Adopting existing tools that work, applying them to the business problems at hand, and quickly iterating in the business domain rather than endlessly swirling in the vortex of technobabble is woefully underrated. I’ve worked at two kinds of companies before:

One that only cares about measurable business outcomes, accruing technical debt and blaming engineers when no one wants to work with their codebase, ultimately hurting the product. Another that has staff engineers spending all day on linter configurations and writing seldom-read RFCs while juniors want to ditch Celery for Kafka because the latter is hip.

While both are equally bad, technical people love to lambaste the former while remaining blissfully ignorant about the second type. Maybe because there’s no incentive for doing that and resume-driven development1 genuinely pays better. As long as companies keep making people solve obscure puzzles that has nothing to do with the job or hiring managers keep employing automated systems to look for keywords in resumes, a group of smart people will always engage in techno-maximalism to prepare for the next big opportunity; setting the underlying product up for failure.
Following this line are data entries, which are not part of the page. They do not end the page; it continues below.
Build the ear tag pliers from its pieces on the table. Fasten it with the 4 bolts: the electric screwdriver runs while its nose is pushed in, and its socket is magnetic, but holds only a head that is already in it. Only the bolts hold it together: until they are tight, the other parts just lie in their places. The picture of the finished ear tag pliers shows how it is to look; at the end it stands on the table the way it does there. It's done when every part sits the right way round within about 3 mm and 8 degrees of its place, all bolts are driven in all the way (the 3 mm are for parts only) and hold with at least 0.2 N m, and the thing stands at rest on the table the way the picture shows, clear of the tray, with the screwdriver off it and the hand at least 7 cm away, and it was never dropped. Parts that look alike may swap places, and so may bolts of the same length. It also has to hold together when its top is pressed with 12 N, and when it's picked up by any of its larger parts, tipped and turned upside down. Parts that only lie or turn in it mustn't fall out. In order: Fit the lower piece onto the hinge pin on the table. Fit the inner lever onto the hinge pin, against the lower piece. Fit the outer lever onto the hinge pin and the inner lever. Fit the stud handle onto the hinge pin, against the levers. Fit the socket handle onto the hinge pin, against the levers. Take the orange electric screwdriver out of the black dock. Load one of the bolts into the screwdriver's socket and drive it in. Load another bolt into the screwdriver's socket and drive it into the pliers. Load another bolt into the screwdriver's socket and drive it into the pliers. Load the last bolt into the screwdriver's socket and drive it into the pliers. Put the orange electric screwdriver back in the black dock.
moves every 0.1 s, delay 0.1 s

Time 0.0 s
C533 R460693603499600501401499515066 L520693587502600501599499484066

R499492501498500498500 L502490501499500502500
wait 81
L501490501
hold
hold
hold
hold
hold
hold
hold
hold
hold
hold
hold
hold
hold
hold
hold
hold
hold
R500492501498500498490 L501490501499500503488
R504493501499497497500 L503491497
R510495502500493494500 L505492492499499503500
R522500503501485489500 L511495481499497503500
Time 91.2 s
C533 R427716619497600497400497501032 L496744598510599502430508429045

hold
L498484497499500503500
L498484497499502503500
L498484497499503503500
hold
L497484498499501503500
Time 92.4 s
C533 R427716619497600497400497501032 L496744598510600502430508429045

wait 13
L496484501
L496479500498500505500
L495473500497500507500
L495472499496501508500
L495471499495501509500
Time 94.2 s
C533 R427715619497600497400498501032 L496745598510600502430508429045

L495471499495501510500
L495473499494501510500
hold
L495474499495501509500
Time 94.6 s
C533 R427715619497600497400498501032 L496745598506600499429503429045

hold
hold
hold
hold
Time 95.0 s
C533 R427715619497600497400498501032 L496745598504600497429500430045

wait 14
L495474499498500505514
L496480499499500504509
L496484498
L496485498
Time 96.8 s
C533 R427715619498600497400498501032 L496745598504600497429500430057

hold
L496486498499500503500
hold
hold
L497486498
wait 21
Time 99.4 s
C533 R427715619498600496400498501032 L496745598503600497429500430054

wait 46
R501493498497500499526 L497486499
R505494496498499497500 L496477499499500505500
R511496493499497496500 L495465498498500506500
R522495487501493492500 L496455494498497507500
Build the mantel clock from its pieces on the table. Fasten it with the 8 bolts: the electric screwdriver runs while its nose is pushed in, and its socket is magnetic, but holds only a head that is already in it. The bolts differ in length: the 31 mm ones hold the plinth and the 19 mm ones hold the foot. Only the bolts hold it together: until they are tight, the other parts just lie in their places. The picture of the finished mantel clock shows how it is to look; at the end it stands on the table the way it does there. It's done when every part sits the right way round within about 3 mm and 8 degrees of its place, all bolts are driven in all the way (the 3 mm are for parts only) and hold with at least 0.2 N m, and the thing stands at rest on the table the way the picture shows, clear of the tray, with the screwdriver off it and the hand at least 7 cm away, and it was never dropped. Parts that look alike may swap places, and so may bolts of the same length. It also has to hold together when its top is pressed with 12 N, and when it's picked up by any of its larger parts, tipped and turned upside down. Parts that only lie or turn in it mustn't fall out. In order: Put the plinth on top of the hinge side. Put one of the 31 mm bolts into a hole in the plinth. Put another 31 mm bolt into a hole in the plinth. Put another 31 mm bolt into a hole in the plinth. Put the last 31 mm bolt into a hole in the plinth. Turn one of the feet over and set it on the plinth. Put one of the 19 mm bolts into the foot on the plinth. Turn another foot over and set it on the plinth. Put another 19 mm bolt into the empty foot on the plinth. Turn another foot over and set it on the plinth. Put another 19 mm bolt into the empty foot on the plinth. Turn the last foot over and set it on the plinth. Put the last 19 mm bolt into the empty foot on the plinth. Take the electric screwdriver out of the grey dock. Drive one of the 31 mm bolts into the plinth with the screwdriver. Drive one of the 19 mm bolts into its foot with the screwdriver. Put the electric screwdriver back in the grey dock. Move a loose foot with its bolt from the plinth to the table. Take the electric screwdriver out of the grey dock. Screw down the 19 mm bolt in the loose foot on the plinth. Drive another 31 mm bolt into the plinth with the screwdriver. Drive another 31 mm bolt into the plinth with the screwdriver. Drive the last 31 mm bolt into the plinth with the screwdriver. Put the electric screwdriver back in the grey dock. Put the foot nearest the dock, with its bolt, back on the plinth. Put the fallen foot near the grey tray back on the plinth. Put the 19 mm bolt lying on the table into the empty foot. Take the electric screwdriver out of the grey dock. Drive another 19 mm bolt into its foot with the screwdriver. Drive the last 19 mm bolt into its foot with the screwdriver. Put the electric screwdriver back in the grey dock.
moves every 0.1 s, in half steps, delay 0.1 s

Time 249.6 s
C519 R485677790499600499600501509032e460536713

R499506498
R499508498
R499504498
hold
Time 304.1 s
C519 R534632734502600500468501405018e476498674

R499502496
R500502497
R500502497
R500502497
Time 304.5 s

The bigger and more established the company is, the more the properties of the second type start manifesting. Add middle managers with zero ideas of what the worker bees are cooking underneath, and you have the perfect recipe for disaster. Raking in absurd sums to tweak linters or buttons may not be the worst thing in the world, if it also didn’t lead these bored people to dream of becoming architecture astronauts by introducing absurdly complex tools to solve imaginary problems.

The situation exacerbates when companies start introducing useless metrics like LOCs, PR counts, or the number of feature tickets to quantify developer productivity. This often leads to the creation of needless tickets and kickstarts the vicious PR cycle where developers endlessly debate the best practices, micro-optimizations, gratuitous niceties, and everything else other than the core business logic. If working on the business logic isn’t rewarded, why should anyone focus on making that better? Obviously it’s more profitable to introduce a dead letter queue to the callpath of an RPC instead of just writing a retry decorator and monitoring if that works or not.

Now that microservices are no longer in vogue, and numerous companies have been burnt by adopting the Netflix way of working, despite not having that level of revenue or manpower, there’s no shortage of articles2 on how bad it is to adopt SoA when a PostgreSQL-backed Django monolith would probably do the job. Also, how terrible GraphQL is when a simple denormalized secondary index would suffice, or how the high churn rate of JavaScript frontend frameworks has wasted time, effort, and money. However, few of them mention how organizational structures and policies force people to take that route.

There must be a middle ground where developers can focus on the core business logic that yields the most value without incurring technical debt and making the development process a nightmare. I don’t have an answer for that, nor have I worked at a company that found the perfect balance. Plus, I’m not a technical lead, manager, or business owner. So if you are one of them, I’d love to hear how you or your organization plans to tackle this.